Pre-implantation genetic testing for structural rearrangements is a screening test for intended parents with known chromosomal rearrangements or translocations (where a piece of one chromosome breaks off and attaches to another chromosome resulting in a gain or loss of a cell’s genetic material). Embryos can be tested to determine if they contain the correct amount of genetic information. The aim of PGT-SR is to provide intended parents the opportunity to decrease the odds of miscarriage.

You should consider PGT-SR if:

  • You are a known carrier of a balanced chromosomal translocation

What is PGT-M (pre-implantation genetic testing for a monogenic disease) / formerly known as PGD?

Pre-implantation genetic testing for a monogenic disease (PGT-M) is a screening test for intended parents who carry a genetic mutation of some kind or who have a family history of genetic disease, and worry about passing it to their offspring. The aim of PGT-M is to provide intended parents the opportunity to prevent transferring an embryo affected by a specific disorder.

You should consider PGT-M if:

• You have, or have in your family, specific genetic diseases including X-linked, autosomal recessive and autosomal dominant diseases

• You need to match stem cells for other siblings in need of a bone marrow transplant

• Determining gender is of importance

What is Gender Selection?

Preimplantation Genetic Testing options offer a much higher chance of having a child of a preferred gender. There are some diseases which are much more common in males or in females, so avoiding having a child of that gender can reduce the odds of these conditions.

Gender selection involves using PGT-A or PGT-M techniques to determine X and Y chromosomes; thus, genetic gender. Identifying gender allows the transfer of only male or female embryos accordingly.

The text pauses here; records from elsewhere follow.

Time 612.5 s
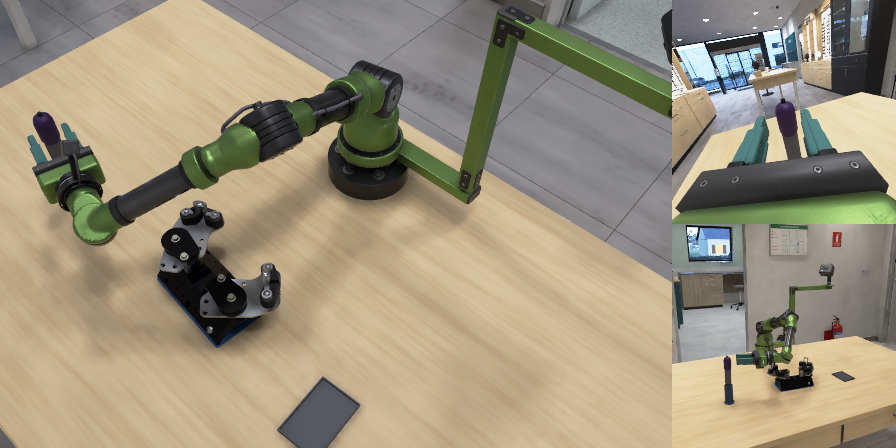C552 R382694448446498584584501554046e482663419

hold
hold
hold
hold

What are the steps involved in Preimplantation Genetic Testing (PGT)?

1. Biopsy

Biopsies are typically taken when your embryos have reached the ‘blastocyst stage’ (5 to 6 days after fertilization) but can also occur on day 3. The embryologist will biopsy 3-8 cells, removing them from the outer layer of the embryo using a high- powered microscope. The biopsy process does not harm the embryo; they are then frozen and safely stored in the clinic.

2. Shipment

The biopsied cells from your embryos are sent to the lab to be tested.

3. Analysis

The lab will examine and assess the cells from your embryos.

4. Results

After a biopsy is taken and laboratory tests are performed, it typically takes 7-14 days to receive your results. Testing results will be sent to your IVF team and passed on to your personal coordinator, who will inform you.

5. Embryo Transfer

After you have reviewed and discussed your embryos’ testing results, you and your IVF team can determine a suitable embryo and move to the embryo transfer stage.

What are some risk factors for chromosomal disorders?

  • The leading risk factor for chromosomal disorders is maternal age. If a woman is 35 years old, or older, at the time of delivery, the baby is at a higher risk for a genetic disorder. A woman is born with all the eggs she will ever have, which mature during puberty. As she ages, not only do her eggs age, but her number of viable eggs decrease.
  • A lesser risk factor for the development of chromosomal abnormalities, is the way in which a woman processes folic acid. New research suggests that women

who have difficulty processing folic acid may be predisposed to having a child with chromosomal abnormalities. This risk can be easily reduced with the consumption of prenatal vitamins during pregnancy.